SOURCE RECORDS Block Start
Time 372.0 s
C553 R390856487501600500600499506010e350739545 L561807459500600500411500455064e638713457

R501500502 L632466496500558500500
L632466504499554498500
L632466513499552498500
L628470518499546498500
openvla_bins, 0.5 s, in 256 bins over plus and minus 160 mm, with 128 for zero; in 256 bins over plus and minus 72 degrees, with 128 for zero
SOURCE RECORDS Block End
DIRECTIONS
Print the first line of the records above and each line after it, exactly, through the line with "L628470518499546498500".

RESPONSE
Time 372.0 s
C553 R390856487501600500600499506010e350739545 L561807459500600500411500455064e638713457

R501500502 L632466496500558500500
L632466504499554498500
L632466513499552498500
L628470518499546498500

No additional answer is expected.